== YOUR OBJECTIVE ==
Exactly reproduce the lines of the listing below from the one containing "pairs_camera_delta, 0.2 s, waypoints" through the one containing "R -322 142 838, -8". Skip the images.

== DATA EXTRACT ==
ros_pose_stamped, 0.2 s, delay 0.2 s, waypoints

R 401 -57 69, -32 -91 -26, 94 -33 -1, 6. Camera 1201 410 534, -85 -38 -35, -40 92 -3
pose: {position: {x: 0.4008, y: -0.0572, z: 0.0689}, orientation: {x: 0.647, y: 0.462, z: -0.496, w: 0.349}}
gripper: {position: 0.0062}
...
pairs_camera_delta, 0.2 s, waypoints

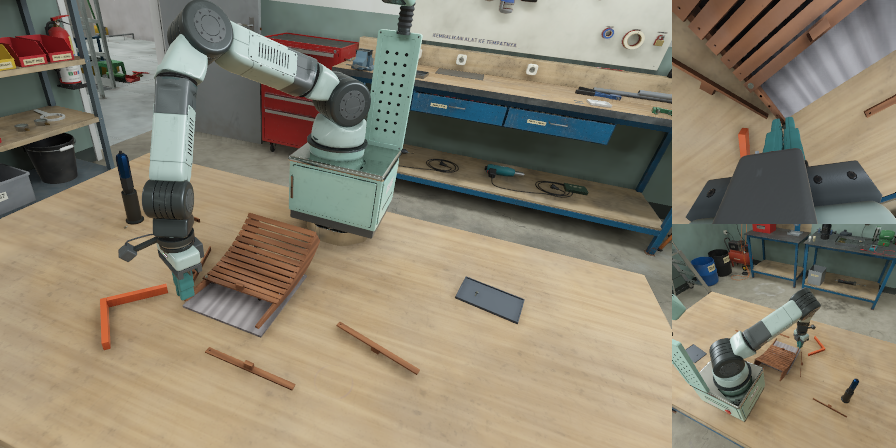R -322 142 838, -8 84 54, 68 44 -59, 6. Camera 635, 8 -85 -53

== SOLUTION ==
pairs_camera_delta, 0.2 s, waypoints

R -322 142 838, -8 84 54, 68 44 -59, 6. Camera 635, 8 -85 -53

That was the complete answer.